I’ve noticed when Leftists describe the attack that sparked it all off, they claim the Rwandan child murderer was Welsh, akshueallly, and caucasians don’t exist anyway so it totally doesn’t count when you kill them.
I don’t like the craziness of the riots, but that’s what riots are like, and I can’t help but notice the media is not kneeling and talking about how the protests are “mostly peaceful”, and from what I have seen online, they were until they were attacked by armed Islamists - as the police stood by and did nothing.
So if the police are taking sides, how do you survive without violence? Does the UK government advice all citizens to convert immediately?
I do find the suppression of the story interesting.
I remember giving up on Facebook because you were not allowed to say “men are not women”. It was deemed hatespeech to observe a simple face humanity observed around a million years ago.
Now, ironically, Twitter - or rather X - sorry, Elon - is becoming the bastion of Free Speech. I saw nothing reported on this on the Australian News when I flipped around at the start, and there was definitely some sort of suppression going on.
When it was reported, it was strictly using the formula of “the Natzees are natzeeing because white. Natzeee!”
There was no attempt at any balance. It was The Message only.

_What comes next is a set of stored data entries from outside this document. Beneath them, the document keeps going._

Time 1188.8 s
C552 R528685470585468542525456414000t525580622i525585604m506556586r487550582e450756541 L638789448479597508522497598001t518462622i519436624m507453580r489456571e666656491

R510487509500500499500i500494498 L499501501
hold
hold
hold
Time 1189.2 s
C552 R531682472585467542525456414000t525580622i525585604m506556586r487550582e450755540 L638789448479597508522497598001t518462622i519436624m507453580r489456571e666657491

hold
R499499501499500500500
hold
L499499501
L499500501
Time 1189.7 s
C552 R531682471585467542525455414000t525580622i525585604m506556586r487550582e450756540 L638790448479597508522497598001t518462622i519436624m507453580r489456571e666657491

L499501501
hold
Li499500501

I am glad that there are at least a few dissenting voices on Youtube and elsewhere. https://www.thesun.co.uk/news/29706765/shocking-footage-gang-palestinian-flags-punch-man-kick-head/ There’s a reason for the Second Amendment, and there’s a reason Leftists globally subvert and destroy self-defence laws. In Britain, as locals point out, you can be arrested for a letter opener, but Islamists are permitted to carry machetes and clubs.
Why the double standard?
Why does the media suppress stories like this, and only promote stories of innocent Muslim victims - which generally just seem to have mean words used on them, rather than kicks to the face.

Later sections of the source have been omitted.